We put people away and cut them off from the normal world, the world they lived in all of their lives, and we are surprised when they become disoriented, even forgetful. We rush them back and forth to hospitals and doctors with a lengthening list of surgeries and procedures, and medications that often stun them and fog their minds and thoughts.

I think remembering is sometimes painful for them, it makes them lonely.

For awhile, friends come and so do neighbors and  family members.

But over time, it seems to be difficult. Lots of people talk about it. The Mansion staff is generous with their hugs and touches, people on the edge of life so miss being touched and hugged. They are very much a family, close to the residents, close to one another.

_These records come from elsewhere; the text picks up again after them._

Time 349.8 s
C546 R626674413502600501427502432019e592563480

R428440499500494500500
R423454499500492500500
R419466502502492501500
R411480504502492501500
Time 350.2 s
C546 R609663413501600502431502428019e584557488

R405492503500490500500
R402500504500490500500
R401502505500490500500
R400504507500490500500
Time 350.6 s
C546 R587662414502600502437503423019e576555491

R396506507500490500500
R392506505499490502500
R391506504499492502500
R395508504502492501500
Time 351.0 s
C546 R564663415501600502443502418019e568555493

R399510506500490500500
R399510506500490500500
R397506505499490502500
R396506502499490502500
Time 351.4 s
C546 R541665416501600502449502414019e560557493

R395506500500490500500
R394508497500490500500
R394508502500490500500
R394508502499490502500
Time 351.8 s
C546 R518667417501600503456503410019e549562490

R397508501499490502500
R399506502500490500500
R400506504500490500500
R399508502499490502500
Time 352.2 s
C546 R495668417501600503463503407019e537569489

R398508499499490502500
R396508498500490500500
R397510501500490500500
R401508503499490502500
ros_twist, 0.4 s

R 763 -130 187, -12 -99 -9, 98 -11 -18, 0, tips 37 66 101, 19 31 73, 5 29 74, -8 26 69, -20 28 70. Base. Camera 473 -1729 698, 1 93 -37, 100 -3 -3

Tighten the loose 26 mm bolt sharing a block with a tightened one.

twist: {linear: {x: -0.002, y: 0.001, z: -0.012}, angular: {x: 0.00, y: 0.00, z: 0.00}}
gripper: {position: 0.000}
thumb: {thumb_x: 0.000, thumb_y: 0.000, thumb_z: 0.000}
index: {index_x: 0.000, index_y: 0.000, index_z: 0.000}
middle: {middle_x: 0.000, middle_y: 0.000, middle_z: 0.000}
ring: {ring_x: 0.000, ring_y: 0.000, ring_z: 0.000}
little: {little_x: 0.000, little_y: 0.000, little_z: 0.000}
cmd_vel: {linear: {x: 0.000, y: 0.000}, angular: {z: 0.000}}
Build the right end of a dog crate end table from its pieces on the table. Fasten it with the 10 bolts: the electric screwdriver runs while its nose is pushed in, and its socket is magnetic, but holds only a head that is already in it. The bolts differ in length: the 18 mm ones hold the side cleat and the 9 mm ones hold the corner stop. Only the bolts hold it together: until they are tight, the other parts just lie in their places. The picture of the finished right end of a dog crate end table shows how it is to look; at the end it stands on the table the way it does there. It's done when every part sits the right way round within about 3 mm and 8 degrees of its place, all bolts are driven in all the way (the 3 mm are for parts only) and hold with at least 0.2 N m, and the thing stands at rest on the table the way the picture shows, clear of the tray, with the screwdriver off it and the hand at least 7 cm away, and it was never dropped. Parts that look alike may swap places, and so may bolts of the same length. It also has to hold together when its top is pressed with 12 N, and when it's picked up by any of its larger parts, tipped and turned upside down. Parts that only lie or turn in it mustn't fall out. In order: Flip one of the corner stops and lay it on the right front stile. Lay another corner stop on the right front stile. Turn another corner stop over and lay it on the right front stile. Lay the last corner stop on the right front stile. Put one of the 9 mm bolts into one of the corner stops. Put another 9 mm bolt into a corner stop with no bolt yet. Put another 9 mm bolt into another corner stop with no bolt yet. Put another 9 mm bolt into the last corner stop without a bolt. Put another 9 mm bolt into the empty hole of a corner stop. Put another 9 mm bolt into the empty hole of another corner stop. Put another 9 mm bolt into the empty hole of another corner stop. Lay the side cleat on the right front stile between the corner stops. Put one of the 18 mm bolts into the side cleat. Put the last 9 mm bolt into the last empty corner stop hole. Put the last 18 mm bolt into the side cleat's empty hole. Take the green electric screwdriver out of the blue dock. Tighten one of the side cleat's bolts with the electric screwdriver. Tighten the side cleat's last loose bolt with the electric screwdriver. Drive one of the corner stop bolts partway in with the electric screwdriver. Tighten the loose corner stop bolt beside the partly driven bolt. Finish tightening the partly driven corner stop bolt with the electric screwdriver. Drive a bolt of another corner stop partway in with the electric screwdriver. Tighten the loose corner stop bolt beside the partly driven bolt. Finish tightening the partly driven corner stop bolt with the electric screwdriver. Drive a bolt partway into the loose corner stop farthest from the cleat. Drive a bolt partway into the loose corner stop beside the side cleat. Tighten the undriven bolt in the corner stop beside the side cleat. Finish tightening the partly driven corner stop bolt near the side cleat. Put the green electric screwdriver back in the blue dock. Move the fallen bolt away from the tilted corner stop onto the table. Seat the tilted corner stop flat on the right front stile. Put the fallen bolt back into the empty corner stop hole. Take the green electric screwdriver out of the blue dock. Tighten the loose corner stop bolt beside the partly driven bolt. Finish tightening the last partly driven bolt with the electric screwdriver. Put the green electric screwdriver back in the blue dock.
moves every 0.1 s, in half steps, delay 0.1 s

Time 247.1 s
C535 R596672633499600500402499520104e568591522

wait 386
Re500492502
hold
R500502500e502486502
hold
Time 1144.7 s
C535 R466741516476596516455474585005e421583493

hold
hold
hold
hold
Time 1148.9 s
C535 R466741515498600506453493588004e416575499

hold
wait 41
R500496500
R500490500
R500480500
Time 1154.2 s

Every day I visit, someone comes up to me and takes my hand,  and thanks me for being there with Red.

One resident can never recall my name, but she knows my face. “I want to thank you for coming back,” she says. “Many people don’t come back.”

Two minutes later, meeting me on the way back down the hallway, she says “I want to thank you for coming back. Many people don’t come back.”

I will come back, I say. I will.

The Mansion residents love to get mail. Please be mindful of sending too many gifts. Many of them cannot be used and are not needed. If someone needs help, I try to share that here on the blog.

Here is a list of residents who would like to get mail: art, Brother Peter, Winnie, Jean, Ellen, Mary, Gerry, Sylvie, Jane, Diane, Alice, Jean, Madeline, Joan, Allen, William John K., Helen, Connie, Robert, Alanna, Barbara, Dottie, Tim, Arthur, Guerda, Brenda, John Z.

You can sent the messages and letters to the Mansion, 11 S. Union Avenue, Cambridge, N.Y., 12816. And thanks.

2 Comments

  1. I visited my mother often when she was in Assisted Living, my husband and I even got married there so she could be part of out wedding!
    However, when she declined and her money ran out she had to go to a nursing home. I found it increasingly difficult and eventually torturous to be there as she faded away not knowing me, not knowing anything.
    I have much guilt about that time in her life. Thank you for letting me see it’s not just me feeling that way.

    1. Thanks for the message Penny and your honesty. You did the best that you could. Letting go is important, I appreciate your message.